Sujata Sharma, Joint Secretary in the Ministry of Petroleum and Natural Gas, said on Monday that due to the increase in the prices of petrol and diesel in four phases by about Rs 7.5 per liter, the loss of public sector oil companies has reduced to about Rs 600 crore per day. The Joint Secretary said that before the price revision that started from May 15, oil companies were incurring a loss of about Rs 1,000 crore per day on the sale of petrol, diesel and domestic cooking gas LPG. Sharma said that the loss has now reduced to a little less than Rs 600 crore per day.

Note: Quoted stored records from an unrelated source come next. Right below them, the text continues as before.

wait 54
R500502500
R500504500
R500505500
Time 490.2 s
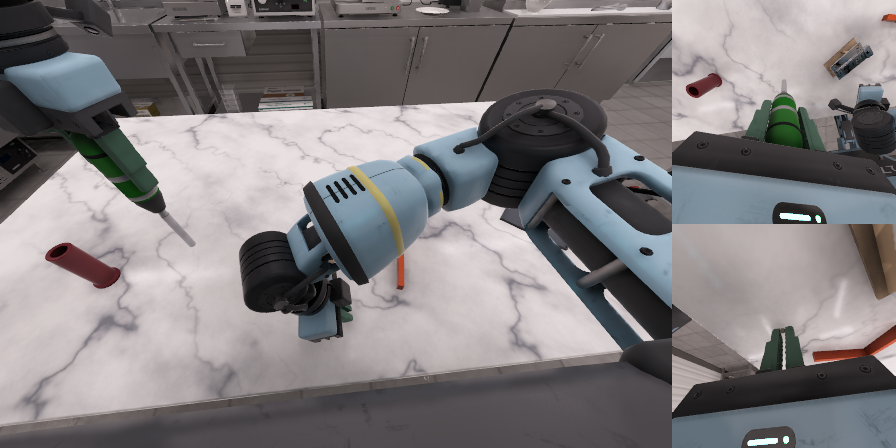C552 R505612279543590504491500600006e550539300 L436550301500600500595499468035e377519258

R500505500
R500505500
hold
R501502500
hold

He said that this also includes the loss incurred on the sale of domestic LPG. Domestic LPG is sold at a subsidized rate and the difference between the cost and the retail selling price is borne by the government. Petrol and diesel are considered products with market based pricing. Despite more than 50 percent increase in crude oil prices due to the Iran war, government oil companies did not change the retail prices for a long time, due to which losses on these products increased.

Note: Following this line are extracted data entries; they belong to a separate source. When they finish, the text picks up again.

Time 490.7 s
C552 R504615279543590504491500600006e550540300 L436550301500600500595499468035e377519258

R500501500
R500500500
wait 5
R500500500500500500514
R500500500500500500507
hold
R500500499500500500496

Increase in shares of oil companies
Due to this, shares of the country’s government oil companies closed with gains on Monday. The reason for this was the huge fall in the prices of crude oil and the recent increase in the prices of petrol and diesel. Brent crude, considered the main gauge of global oil prices, fell by more than 5 percent. This happened when America and Iran agreed in principle to reopen the Strait of Hormuz. Shares of Bharat Petroleum Corporation Limited (BPCL) rose 4.30 percent to close at Rs 308.25 on BSE. During the day’s trading, the stock rose 4.55 percent to an intraday high of Rs 309.

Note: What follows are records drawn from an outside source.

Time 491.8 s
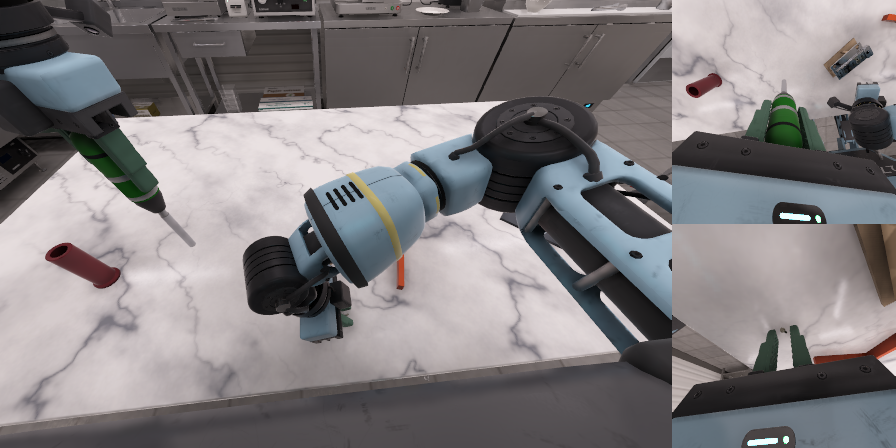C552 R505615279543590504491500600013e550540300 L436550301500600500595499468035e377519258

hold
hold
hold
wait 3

Shares of Hindustan Petroleum Corporation Limited (HPCL) closed at Rs 403.40 with a gain of 3.52 percent on BSE. During the day’s trading, it jumped 5.86 percent to reach the day’s high of Rs 412.55. Shares of Indian Oil Corporation (IOC) gained 3.15 percent and reached Rs 143.90. In intraday trading, the company’s shares rose 4.15 percent to Rs 145.30.
Hariprasad K, Research Analyst and Founder, Livelong Wealth, said that at the sectoral level, oil marketing companies (OMCs) remained strongly bullish despite the recent increase in petrol and diesel prices. Shares like IOC, BPCL and HPCL surged as a combination of higher retail fuel prices and softening global crude oil prices led to significantly improved near-term refining and marketing margin expectations.
Increase in prices of petrol and diesel
On Monday, petrol prices were increased by Rs 2.61 per liter and diesel prices were increased by Rs 2.71 per liter. This was the fourth increase in less than two weeks, through which the burden of the huge increase in global crude oil prices due to the Iran conflict, which was being avoided till now, was now passed on to consumers. With this latest increase, the total increase since May 15 has reached approximately Rs 7.5 per liter.
The rise came at a time when global oil prices fell amid expectations of a possible deal between the US and Israel to end the war with Iran. Since late February, global crude oil prices have increased by more than 50 percent due to US and Israeli attacks on Iran and disruptions to shipping through the Strait of Hormuz, a vital global oil route.
Government retailers delayed passing on the increased costs to customers for weeks. The government said that the purpose of this step was to protect customers from inflation. However, opposition parties accused the government of withholding the price increase till after the elections in important states. Indian Oil Corporation, Bharat Petroleum Corporation Limited and Hindustan Petroleum Corporation Limited together control 90 percent of India’s fuel market.